Dec 102011

Figure 1. ThinkGeek Electronic Guitar Tee

Gucci, Louie, Fendi, Prada … Old Navy? Of course a certain Sesame Street song “One of these things is not like the other” springs to mind when reading this list and the odd company out seems grossly apparent. For various factual sociological reasons, the first four brands are synonymous with high quality, wealth, and exclusivity. Old Navy, by very stark contrast, is marked by mass production, affordability, and conformity. But what happens if we shift the parameters by which we are measuring these labels? Let’s look at technological fashion or wearable media.
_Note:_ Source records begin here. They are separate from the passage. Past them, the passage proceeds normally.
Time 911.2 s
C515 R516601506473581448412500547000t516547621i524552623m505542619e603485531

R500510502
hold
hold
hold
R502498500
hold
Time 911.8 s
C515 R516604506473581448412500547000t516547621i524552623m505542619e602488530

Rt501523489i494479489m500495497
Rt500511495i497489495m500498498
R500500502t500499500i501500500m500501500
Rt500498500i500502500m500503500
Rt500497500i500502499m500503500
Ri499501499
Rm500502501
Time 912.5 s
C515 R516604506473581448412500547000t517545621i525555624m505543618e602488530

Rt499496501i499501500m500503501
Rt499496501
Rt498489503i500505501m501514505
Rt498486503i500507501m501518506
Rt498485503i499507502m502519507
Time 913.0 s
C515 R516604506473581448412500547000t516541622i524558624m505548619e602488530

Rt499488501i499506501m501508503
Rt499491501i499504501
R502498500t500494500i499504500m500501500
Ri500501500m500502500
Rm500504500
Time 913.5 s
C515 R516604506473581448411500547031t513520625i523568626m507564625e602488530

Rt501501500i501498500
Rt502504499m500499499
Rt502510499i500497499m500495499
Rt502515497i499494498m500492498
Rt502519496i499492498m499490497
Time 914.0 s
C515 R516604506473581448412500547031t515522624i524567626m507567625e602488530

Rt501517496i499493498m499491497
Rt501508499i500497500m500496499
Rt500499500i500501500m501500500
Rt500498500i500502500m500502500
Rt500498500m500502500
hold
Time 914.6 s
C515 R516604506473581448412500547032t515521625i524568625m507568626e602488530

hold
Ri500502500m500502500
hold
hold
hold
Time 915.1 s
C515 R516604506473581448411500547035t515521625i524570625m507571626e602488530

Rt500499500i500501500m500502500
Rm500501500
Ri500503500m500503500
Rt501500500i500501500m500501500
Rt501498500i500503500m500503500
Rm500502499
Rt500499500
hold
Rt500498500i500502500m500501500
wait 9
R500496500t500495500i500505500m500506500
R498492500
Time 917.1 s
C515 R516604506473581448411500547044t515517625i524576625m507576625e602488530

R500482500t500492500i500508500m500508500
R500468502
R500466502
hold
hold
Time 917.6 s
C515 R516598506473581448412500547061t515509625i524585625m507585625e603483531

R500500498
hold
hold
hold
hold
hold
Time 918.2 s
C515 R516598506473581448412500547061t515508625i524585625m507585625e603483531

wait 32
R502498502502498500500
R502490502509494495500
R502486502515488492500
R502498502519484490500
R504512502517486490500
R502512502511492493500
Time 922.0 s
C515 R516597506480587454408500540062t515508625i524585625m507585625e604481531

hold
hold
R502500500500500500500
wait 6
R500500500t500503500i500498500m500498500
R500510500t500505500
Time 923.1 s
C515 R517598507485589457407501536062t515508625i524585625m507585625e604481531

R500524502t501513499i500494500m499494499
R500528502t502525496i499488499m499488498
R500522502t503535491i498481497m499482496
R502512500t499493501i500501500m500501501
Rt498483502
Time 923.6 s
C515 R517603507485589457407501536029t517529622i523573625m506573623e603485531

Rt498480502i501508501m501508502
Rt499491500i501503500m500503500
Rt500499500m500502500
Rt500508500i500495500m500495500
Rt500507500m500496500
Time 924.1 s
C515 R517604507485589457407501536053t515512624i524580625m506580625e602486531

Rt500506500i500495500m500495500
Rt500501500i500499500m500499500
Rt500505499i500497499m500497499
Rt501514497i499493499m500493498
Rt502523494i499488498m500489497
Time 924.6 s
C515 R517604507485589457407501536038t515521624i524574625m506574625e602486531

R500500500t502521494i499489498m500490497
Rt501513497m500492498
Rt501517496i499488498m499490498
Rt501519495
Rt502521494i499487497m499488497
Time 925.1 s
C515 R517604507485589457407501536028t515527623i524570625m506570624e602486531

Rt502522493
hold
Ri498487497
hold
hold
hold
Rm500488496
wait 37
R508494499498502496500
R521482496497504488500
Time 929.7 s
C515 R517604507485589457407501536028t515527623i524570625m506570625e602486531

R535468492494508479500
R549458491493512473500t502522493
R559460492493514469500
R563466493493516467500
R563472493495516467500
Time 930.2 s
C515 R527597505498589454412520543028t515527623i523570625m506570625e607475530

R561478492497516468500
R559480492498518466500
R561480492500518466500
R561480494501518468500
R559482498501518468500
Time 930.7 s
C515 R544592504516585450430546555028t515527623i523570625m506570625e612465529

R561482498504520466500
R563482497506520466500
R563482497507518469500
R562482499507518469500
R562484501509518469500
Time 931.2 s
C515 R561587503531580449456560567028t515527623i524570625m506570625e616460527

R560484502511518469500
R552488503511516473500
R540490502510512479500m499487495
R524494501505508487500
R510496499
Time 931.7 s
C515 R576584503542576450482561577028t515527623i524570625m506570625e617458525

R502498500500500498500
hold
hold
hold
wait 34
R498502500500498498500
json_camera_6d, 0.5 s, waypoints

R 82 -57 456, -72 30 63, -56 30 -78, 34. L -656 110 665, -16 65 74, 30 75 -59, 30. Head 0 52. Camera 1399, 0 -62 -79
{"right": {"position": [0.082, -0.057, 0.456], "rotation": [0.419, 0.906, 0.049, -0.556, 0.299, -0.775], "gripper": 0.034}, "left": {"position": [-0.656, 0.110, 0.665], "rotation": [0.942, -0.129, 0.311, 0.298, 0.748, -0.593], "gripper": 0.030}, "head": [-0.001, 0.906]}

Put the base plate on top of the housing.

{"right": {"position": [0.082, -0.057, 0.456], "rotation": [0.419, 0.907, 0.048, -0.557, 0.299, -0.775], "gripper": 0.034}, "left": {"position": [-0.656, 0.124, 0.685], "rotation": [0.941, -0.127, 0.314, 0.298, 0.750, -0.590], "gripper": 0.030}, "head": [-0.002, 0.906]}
While the major designer labels have made attempts to marry technology and fashion, like Gucci’s Techno Tote or Louis Vuitton’s iPad case,the items do more for brand saturation than they do to actually help with a successful integration of fashion and technology. The consumer is still separate from the technology piece that they wear or use.

Figure 2. Techno Gloves

(Surprisingly) Retail commonplace, Old Navy, could be ahead of the curve over these luxury giants when it comes to making fashion with a cohesive and functioning technical component. Old Navy has released its Technowear line. The three focal pieces are the Techno Hoodie, ThinkGeek Electronic Guitar Tee, and the Techno Glove. While none are profoundly sophisticated or exclusively high fashion, they do provide a great stepping stone of sorts for wearable media. Each of the item promotes the idea that fashion and technology can be seamlessly combined and have both functional and aesthetic value.

Figure 3. Techno Hoodie

In an industry where access to certain fashions and accessories is not equitable, Old Navy’s Technowear provides a small shift for consumers who are interested in having the latest trends but are customarily on the outside of being able to obtain such trends.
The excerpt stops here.